Pretty. Easy. Strawberry-Mascarpone Puff Pastry Tartlets

It’s 4th of July! Did you know that? Yes, yes, why, of course you knew that!

But, if you’re a procrastinator like me, you may not be 100% ready, especially troublesome if you’re supposed to be bringing dessert to a potluck or other celebratory shindig. Well, that’s why this month’s Pretty. Easy. is a ridiculously simple tart. But don’t let that fool you — just because it’s simple doesn’t mean it’s boring.

So this is the deal: you can bake the puff pastry squares and make the mascarpone filling up to a day in advance (though that might be difficult seeing as today is the 4th) and then assemble everything once you’re at your block party or whatever other get together you may be attending. And, if you make it with a mix of blueberries and red berries, it will indeed look festive. Just don’t turn it into a flag tart — there are already enough of those out there today!

Aida-Mollenkamp-Pretty-Easy-Strawberry-Cardamom-Mascarpone-Tart-Recipe-v

 

Strawberry Tartlets with Cardamom Mascarpone Cream

  • Makes: 6 servings
  • Total Time: 50 minutes
  • Hands-On Time: 25 minutes

Ingredients

  • 1 pound all-butter storebought or homemade puff pastry
  • 1 egg yolk
  • 1/4 cup finely chopped roasted pistachios, divided (about 2 ounces)
  • 1/4 cup plus 2 tablespoons granulated sugar
  • 12 ounces strawberries, trimmed and thinly sliced
  • Juice and zest from 1 orange
  • A few tablespoons apricot or fig jam or orange marmalade
  • 8 ounces chilled mascarpone cheese
  • 1/2 cup chilled heavy whipping cream
  • 1/4 teaspoon ground cardamom

Instructions

Heat the oven to 375°F and arrange a rack in the middle. Cut a sheet of puff pastry into 6 (4-inch) squares and place the squares on a parchment-lined baking sheet. Prick the bottom of each square with a fork, leaving a 1/2-inch border on the edge of each square.

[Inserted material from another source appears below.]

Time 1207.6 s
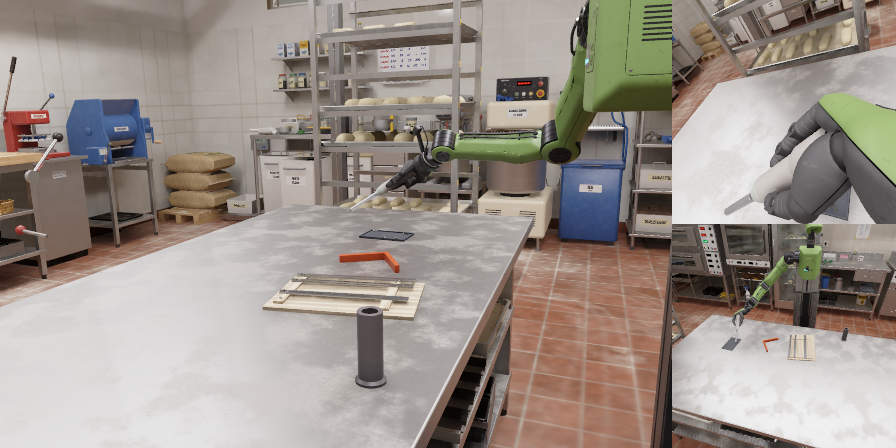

Beat egg yolk with a spoonful of water until smooth then brush puff pastry with egg wash. Bake until golden and puffed, about 30 minutes. Set aside to cool to room temperature. (Can be made up to 1 day ahead. Store in an airtight container at room temperature.)

While puff pastry squares are baking, combine strawberries, 1 tablespoons of the sugar, and orange juice in a bowl and toss to combine. Set aside to macerate for at least 10 minutes (can be done up to 2 hours in advance).

When ready to serve, brush borders of the puff pastry with the jam then sprinkle a few spoonfuls of the pistachios along the border of each puff pastry square.

Combine mascarpone, cream, remaining 1/4 cup sugar, cardamom, and orange zest in medium bowl. Using a clean whisk, beat just until well combined and fluffy. Spread filling evenly in cooled crust, making sure to leave the 1/2-inch border uncovered. Arrange strawberries slices atop tart, drizzle with a spoonful of strawberry juices, sprinkle with remaining pistachios, and serve.


Glorified: Serve a la mode or with a drizzle of melted chocolate. Or both.

Modified: Top with a mix of blackberries and peaches with toasted walnuts.

Simplified: Ditch the filling and simply serve the macerated berries on the tartlets.


Pretty Easy is a monthly feature showcasing doable yet interesting recipes. Even those who fear cooking often find success with these recipes.